The inherent and main limitations interfering with perovskite solar cell large-scale production are related to a critical material deposition/reproducibility, as the film formation occurs throughout a complex self-assembly process driven by weak interactions. Herein, we act on the perovskite material by using polymers as cooperative assembling component.[2-4] The use of polymers with pendant hydroxyl/hydroxyethyl groups, which can interact with the perovskite precursors already in solution, allowed to massively interfere with nucleation probabilities and growth rates of perovskite crystals, leading to the formation of compact and uniform film via a single straightforward coating step.[2,3] We found that the organic polymeric nature and the non-covalent interactions between adjacent chains confers superior flexibility and moisture stability to the perovskite-polymer films, enabling the composite material to accommodate a strain, whilst maintaining transport properties suitable for devices,[3] thus very attractive for flexible photovoltaics. A judicious polymer selection can in addition allow to modulate perovskite films transparency and improve its tolerance to thermal stress.[4]
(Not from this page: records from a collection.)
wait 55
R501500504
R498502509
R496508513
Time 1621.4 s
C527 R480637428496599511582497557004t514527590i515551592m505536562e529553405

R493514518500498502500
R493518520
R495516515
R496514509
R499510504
Finally, we demonstrate that though the use of polymeric rheological modifier the viscosity of perovskite-polymer inks could be easily modulated and adapted to the requirements different up-scalable printing techniques. Overall, the superior film forming properties of polymeric materials guarantee the deposition of perovskites on large area flexible substrates without the use of the antisolvent-bath, thus significantly simplifying the large-scale processing.[5,6]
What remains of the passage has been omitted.